The co-residency rules are as follows:
  •
One machine can host no more than two PGs.
  •
One PG can host no more than two types of peripherals (types of PIMs).
  •
In order for one PG to host two types of peripherals:
  –
It must be configured as a Generic PG; and
  –
One of the types must be a VRU PG.
In most cases, Setup and the PG Explorer will allow you to configure machines that do not meet these 
restrictions. However, when you start up the PGs, only two will actually start.
High Availability
Unified Expert Advisor implements an active/standby high availability model for its runtime servers and 
a buffering high availability model for its reporting servers.
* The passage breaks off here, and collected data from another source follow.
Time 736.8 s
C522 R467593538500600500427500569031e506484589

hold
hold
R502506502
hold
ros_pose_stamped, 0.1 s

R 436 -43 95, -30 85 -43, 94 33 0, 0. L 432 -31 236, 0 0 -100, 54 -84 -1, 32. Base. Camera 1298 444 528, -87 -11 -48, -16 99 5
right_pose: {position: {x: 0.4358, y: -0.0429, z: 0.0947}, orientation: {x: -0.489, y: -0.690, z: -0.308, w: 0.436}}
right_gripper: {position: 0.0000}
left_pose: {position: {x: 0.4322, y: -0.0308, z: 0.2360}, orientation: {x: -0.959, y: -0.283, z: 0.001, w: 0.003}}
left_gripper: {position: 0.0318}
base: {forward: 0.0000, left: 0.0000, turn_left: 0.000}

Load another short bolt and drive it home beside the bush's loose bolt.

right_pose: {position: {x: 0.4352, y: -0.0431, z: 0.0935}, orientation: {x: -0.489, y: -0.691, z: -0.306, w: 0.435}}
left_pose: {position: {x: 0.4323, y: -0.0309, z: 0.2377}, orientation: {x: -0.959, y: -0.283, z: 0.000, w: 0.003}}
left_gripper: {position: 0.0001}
High Availability for Runtime Servers
Unified Expert Advisor runtime servers operate in an active/standby fashion. Typically the primary 
server will be active and the backup server (also called the high availability server) will be in standby 
mode. Under normal conditions, all calls are handled by the active server. The only thing the standby 
server does is keep track of expert advisor login and presence states, but it does that only in order to 
avoid having to gather the data all at once if a failover occurs.
The rules for setting up duplexed PGs and Unified Expert Advisor runtime machines, as depicted in 
, are as follows:
  •
PG A should connect to the primary runtime server.
  •
PG B should connect to the backup runtime server.
  •
There may be no cross-connections between PG A and the backup runtime server, or vice versa.
This is because the primary and backup servers are envisioned to be located at physically different sites, 
across a WAN from each other. The WAN link between PG sides is guaranteed (via Unified ICM design 
guidelines) to be high bandwidth, low latency in nature, but there is no such guarantee for the connection 
between a PG and its peripheral. Also, transmitting data across a WAN link could lead to security 
concerns that are not a problem with LAN links.